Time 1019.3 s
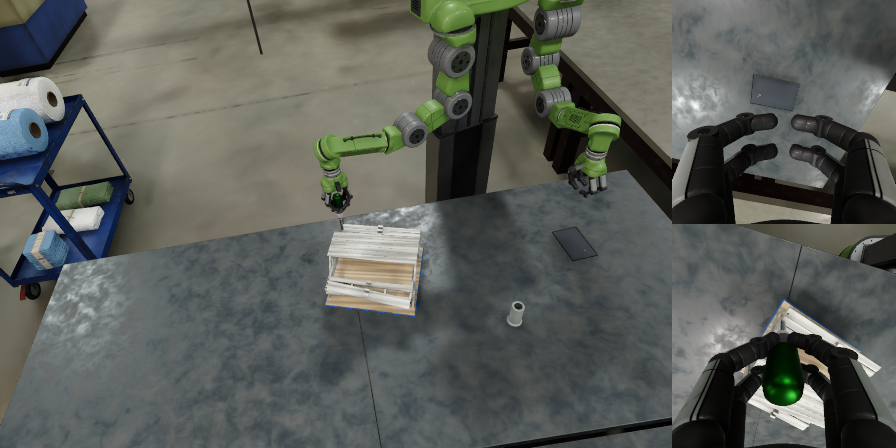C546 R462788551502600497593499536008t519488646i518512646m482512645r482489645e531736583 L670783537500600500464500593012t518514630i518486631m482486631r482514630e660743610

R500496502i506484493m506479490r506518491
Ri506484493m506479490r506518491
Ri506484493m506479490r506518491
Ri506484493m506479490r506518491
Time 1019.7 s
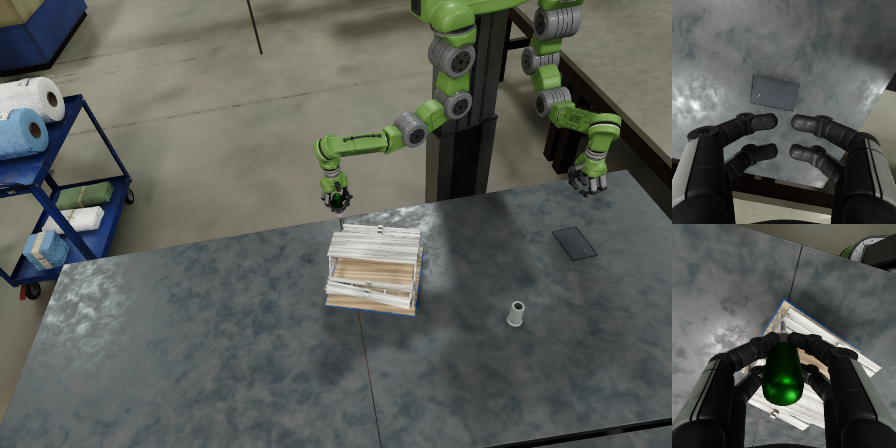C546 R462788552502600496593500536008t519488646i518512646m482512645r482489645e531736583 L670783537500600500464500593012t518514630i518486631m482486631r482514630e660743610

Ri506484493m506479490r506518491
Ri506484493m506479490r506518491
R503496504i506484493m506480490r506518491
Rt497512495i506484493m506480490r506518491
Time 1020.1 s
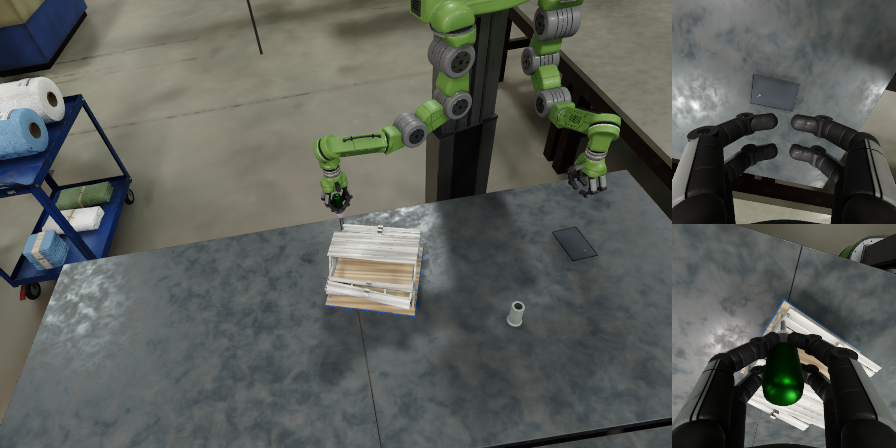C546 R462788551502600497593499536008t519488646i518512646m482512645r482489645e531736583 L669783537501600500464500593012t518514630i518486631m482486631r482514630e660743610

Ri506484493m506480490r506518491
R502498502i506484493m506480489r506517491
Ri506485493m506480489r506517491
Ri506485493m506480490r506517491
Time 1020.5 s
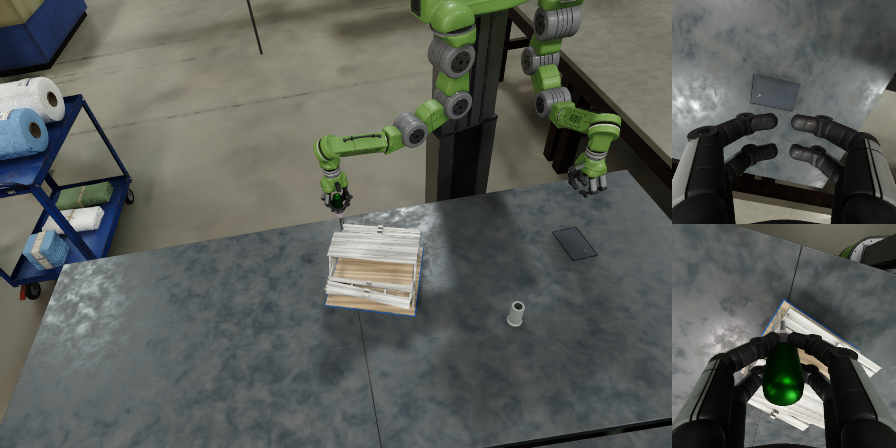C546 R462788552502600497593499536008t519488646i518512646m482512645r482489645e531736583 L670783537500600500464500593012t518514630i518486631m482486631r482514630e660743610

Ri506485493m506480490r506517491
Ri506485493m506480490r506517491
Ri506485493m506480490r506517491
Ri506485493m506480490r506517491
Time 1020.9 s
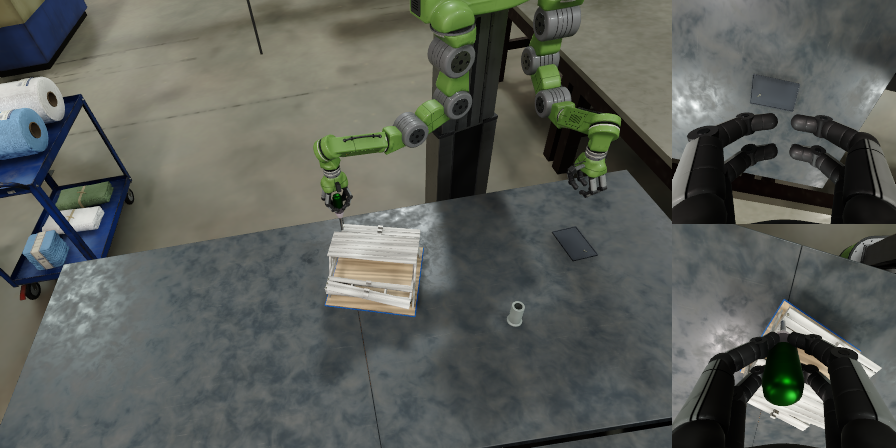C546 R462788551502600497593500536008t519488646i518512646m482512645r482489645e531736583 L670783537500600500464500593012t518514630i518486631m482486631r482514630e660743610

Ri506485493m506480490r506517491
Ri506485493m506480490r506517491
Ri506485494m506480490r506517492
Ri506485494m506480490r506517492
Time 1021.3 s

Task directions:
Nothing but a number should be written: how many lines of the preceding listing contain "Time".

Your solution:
6